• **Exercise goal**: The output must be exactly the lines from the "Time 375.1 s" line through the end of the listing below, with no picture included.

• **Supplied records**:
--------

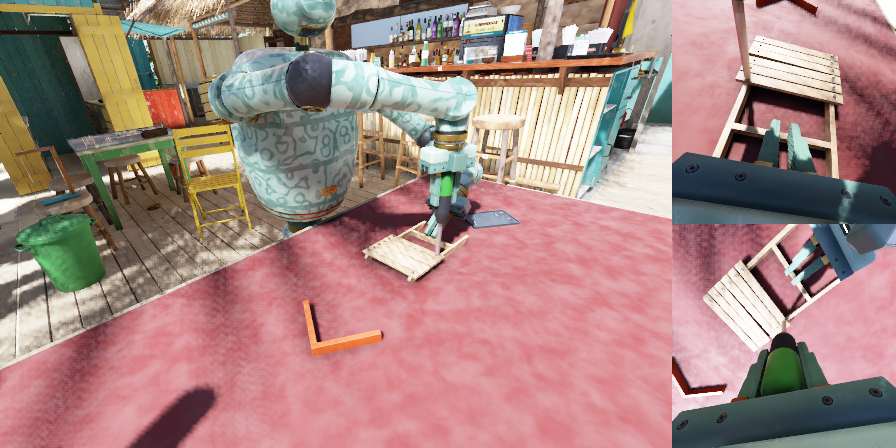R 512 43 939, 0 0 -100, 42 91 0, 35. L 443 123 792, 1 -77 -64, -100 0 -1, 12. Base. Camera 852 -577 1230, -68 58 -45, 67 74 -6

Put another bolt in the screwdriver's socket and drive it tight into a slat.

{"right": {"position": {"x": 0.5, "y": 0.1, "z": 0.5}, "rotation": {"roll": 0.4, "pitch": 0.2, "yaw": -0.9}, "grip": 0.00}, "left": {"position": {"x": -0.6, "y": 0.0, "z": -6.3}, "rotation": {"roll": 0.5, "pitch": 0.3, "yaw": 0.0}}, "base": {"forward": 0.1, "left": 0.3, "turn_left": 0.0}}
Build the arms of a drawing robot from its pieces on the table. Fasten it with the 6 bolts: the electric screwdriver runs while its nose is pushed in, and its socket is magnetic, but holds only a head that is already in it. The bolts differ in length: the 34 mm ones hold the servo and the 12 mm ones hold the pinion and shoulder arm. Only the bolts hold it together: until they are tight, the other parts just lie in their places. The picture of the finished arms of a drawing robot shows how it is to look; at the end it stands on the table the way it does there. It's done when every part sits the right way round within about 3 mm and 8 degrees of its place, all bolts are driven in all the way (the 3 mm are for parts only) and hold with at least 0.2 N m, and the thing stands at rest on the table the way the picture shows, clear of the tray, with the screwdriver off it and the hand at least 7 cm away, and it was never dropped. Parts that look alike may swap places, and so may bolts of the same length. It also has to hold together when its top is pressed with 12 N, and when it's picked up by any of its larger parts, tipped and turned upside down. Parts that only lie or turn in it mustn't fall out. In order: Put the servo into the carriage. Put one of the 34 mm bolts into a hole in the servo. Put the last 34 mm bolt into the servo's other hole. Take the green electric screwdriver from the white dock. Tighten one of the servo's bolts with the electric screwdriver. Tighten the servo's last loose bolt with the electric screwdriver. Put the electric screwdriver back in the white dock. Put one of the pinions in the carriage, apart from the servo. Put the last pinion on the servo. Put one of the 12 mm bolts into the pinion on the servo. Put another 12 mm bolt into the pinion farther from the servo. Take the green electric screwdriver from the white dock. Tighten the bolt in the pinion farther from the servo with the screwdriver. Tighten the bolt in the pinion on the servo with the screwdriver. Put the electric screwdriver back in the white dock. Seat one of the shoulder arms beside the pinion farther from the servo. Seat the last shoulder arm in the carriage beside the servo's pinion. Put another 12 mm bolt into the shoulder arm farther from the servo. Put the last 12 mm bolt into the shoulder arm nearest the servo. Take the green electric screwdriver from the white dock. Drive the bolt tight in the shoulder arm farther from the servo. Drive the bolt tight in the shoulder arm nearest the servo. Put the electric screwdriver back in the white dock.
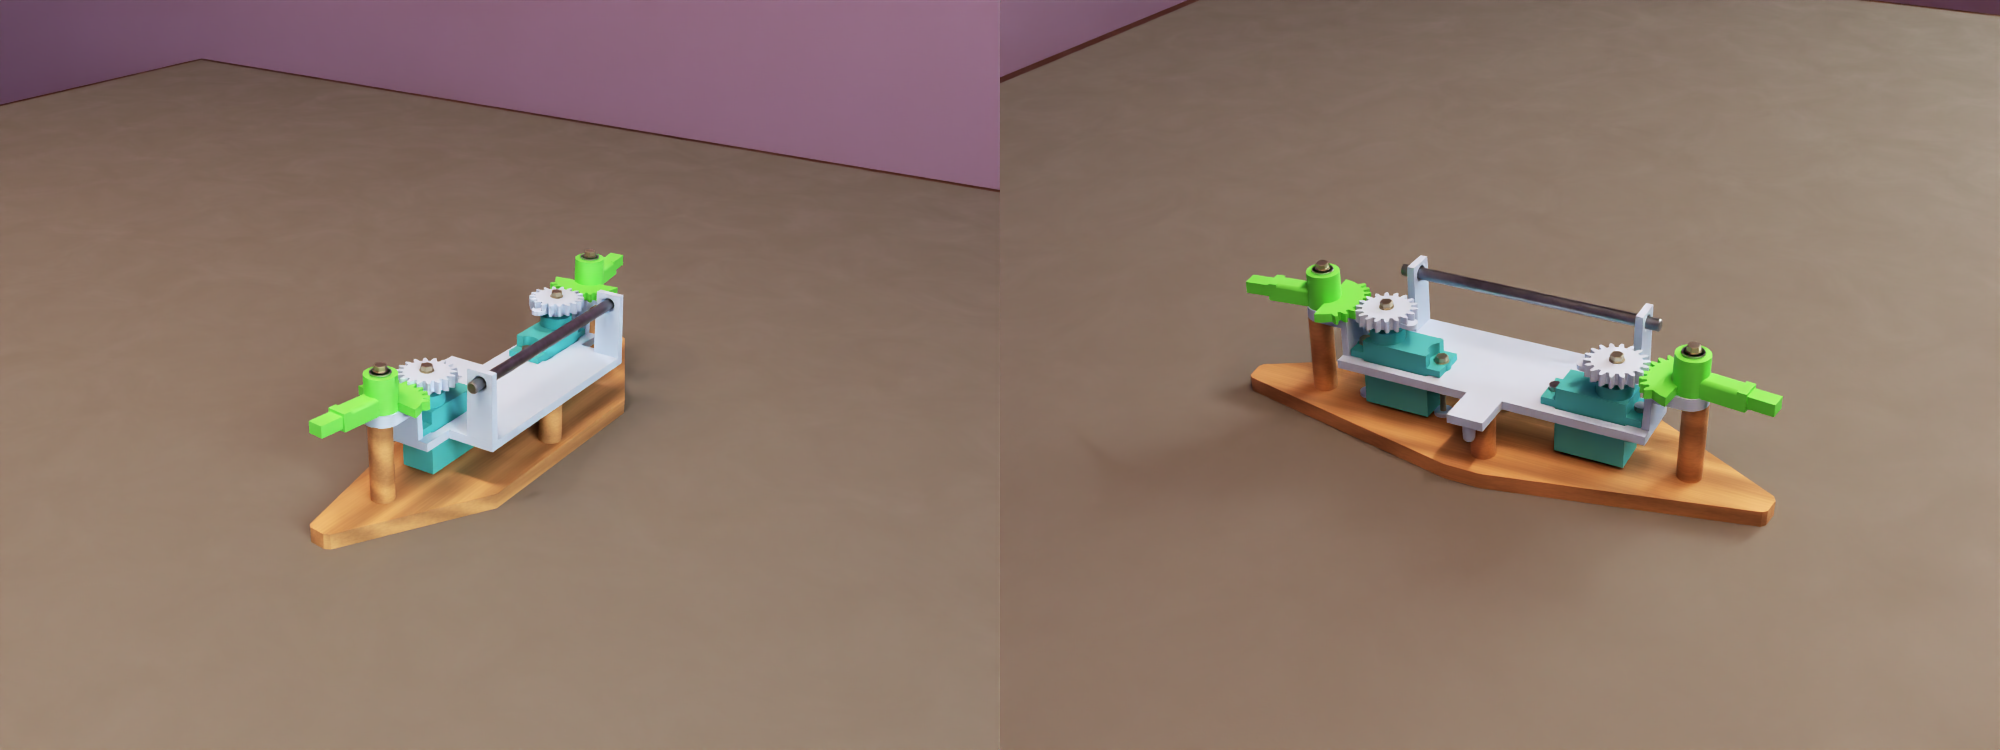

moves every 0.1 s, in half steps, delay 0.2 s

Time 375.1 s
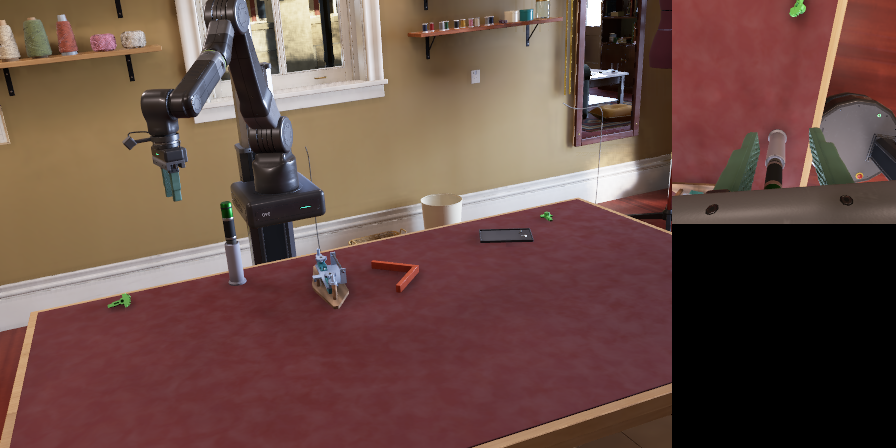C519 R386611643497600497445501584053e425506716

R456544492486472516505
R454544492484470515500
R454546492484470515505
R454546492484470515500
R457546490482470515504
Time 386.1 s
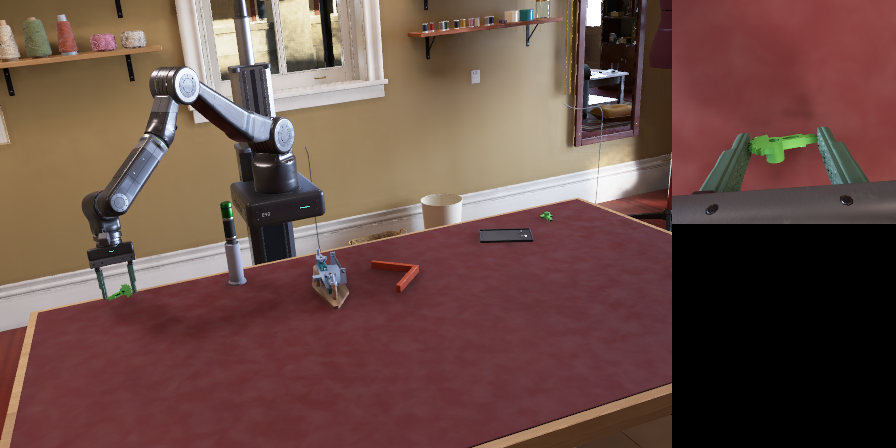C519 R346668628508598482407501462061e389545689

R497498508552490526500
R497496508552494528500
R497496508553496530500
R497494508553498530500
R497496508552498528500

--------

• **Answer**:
Time 375.1 s
C519 R386611643497600497445501584053e425506716

R456544492486472516505
R454544492484470515500
R454546492484470515505
R454546492484470515500
R457546490482470515504
Time 386.1 s
C519 R346668628508598482407501462061e389545689

R497498508552490526500
R497496508552494528500
R497496508553496530500
R497494508553498530500
R497496508552498528500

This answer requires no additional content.